A deadly South American virus that causes Ebola-like bleeding can spread human-to-human, public health officials have learned from its second-ever outbreak.
Public health investigators have reconstructed the path by which the Chapare virus spread from person to person during a 2019 outbreak in Bolivia, leaping from the initial patient to several health care workers.
But while the rodent-borne Chapare virus is highly lethal—killing three of the five confirmed patients in the latest outbreak—the pathogen poses very little risk to people in North America, experts said.
“This virus is not one we think is going to really be a major threat to the United States,” said Dr. Dan Bausch, president-elect of the American Society of Tropical Medicine and Hygiene. “The virus is important to understand for people who might be traveling in this area of Bolivia, important to understand for people living in that area of the world, and to our greater understanding of these types of viruses, but not something your average person in the U.S. needs to be worried about.”
The virus first emerged in 2004, in the Chapare province of Bolivia, about 370 miles east of the country’s capital city, La Paz. There was a small cluster of illnesses in that first outbreak, but only a single confirmed case, researchers said in background notes.
The Chapare virus belongs to a different viral family from Ebola, but both can cause hemorrhagic fever in the infected.
In the case of Chapare virus, symptoms can include fever, headache, abdominal pain, rash, and bleeding of the gums, researchers noted. Hemorrhagic fevers ultimately can cause life-threatening organ failure and bleeding.
There is no treatment for Chapare virus, outside of IV fluids and supportive care.
The second outbreak started with a 65-year-old rice farmer who likely caught Chapare virus through contact with rat urine or droppings, said lead researcher Dr. Caitlin Cossaboom, an epidemiologist with the U.S. Centers for Disease Control and Prevention’s Division of High Consequence Pathogens and Pathology.
Cossaboom reported on the new outbreak Monday at the American Society of Tropical Medicine and Hygiene’s annual meeting. Such research is considered preliminary until published in a peer-reviewed journal.
A 25-year-old doctor caring for the farmer at a hospital in the village of Caranavi was next infected, the investigation revealed.
“The night before he died, she suctioned saliva from his mouth, and then she fell ill nine days later,” Cossaboom explained.
A 48-year-old paramedic working in an ambulance that transported the doctor to a La Paz hospital then became the next person in the chain of infection.
“When she was in the ambulance, she needed CPR,” Cossaboom said of the doctor. “The ambulance worker that performed CPR on her 16 days later developed symptoms.”
When the doctor arrived in La Paz, a gastroenterologist performed an endoscopy on her as part of her treatment—a procedure in which a small camera is snaked into the mouth to examine a person’s upper GI tract.
The gastroenterologist developed symptoms 14 days later, Cossaboom said.
“In all of those cases, we have definitive evidence of exposure to bodily fluids,” Cossaboom said.
The initial patient, the village doctor and the gastroenterologist all died from Chapare virus.
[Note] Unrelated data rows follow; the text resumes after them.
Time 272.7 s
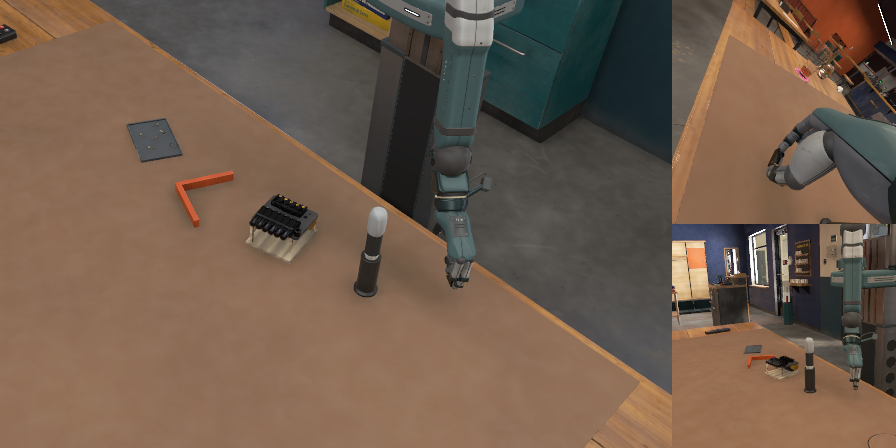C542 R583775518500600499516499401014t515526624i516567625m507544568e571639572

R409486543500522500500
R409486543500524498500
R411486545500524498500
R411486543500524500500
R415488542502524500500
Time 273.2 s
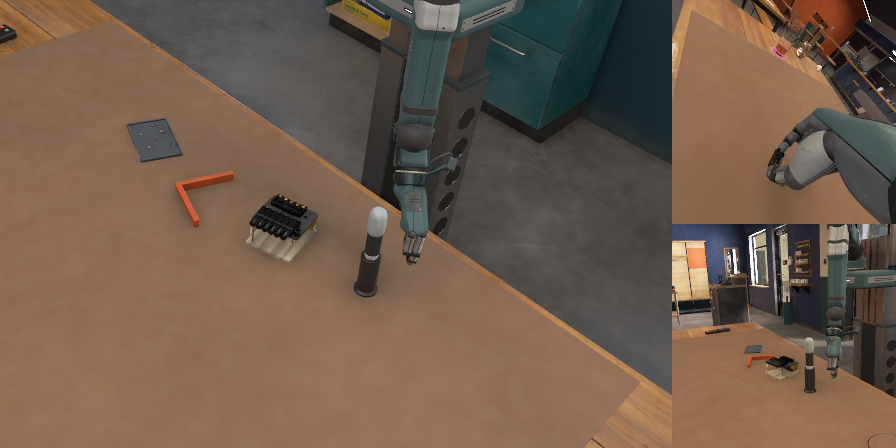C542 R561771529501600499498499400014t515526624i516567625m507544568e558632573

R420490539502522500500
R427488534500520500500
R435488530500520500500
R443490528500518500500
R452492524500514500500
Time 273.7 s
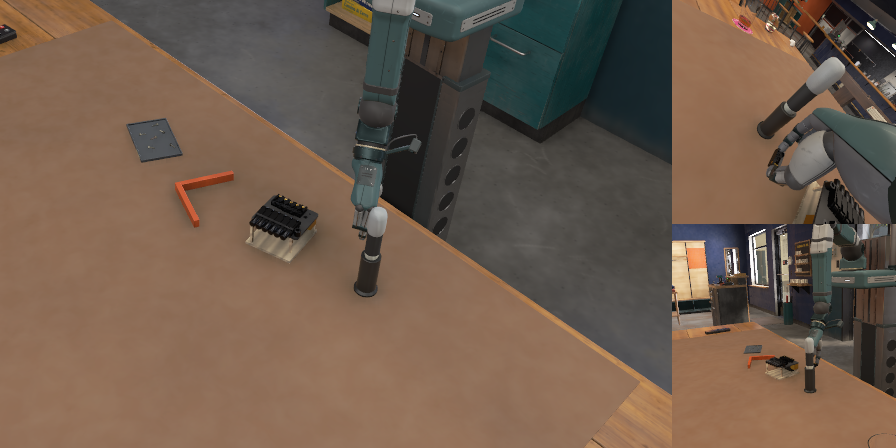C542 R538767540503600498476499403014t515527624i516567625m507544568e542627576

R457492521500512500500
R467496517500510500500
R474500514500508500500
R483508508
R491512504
The ambulance medic and a fifth patient—a farm worker also from Caranavi—survived their infection.
Bolivian health officials investigating the outbreak trapped rats in Caranavi, and genetic testing showed that the rats carry the Chapare virus, Cossaboom said.
The species are the pygmy rice rat and the small-eared pygmy rice rat, and they are found across Bolivia and several neighboring countries, researchers said.
South American countries adjacent to Bolivia should be on the lookout for potential Chapare virus outbreaks where these mouse species are common, Cossaboom said.
Scientists suspect Chapare virus might have been circulating in Bolivia for years now, but infected patients may have been wrongly diagnosed with dengue, a mosquito-borne viral infection that is common in the region.
“This really raises the importance of improving surveillance for Chapare virus and other arenaviruses in South America, because they look like other very common diseases like dengue,” Cossaboom said. “In these cases, the initial patients were assumed to have dengue, because their clinical signs looked just like dengue. The difference is that dengue can’t be transmitted human-to-human.”
Arenaviruses are very vulnerable to heat and disinfectants like alcohol, Bausch said.
“It might be in the rice before you cook it, and if you’re the preparer of rice that’s contaminated with rodent urine you can get infected, but if you’re the consumer of the hot rice once it’s cooked, that’s really not the risk,” Bausch said.
Other known arenaviruses include dangerous pathogens such as Lassa virus, which causes thousands of deaths annually in West Africa, and Machupo virus, which has caused deadly outbreaks in Bolivia, researchers said.
Outside of someone contracting Chapare virus in South America and then traveling home, there’s not much risk of an outbreak in the United States anytime soon, Bausch and Cossaboom said.
That’s because the pygmy rice rats that harbor Chapare virus are not typically located as far north as the United States, they said.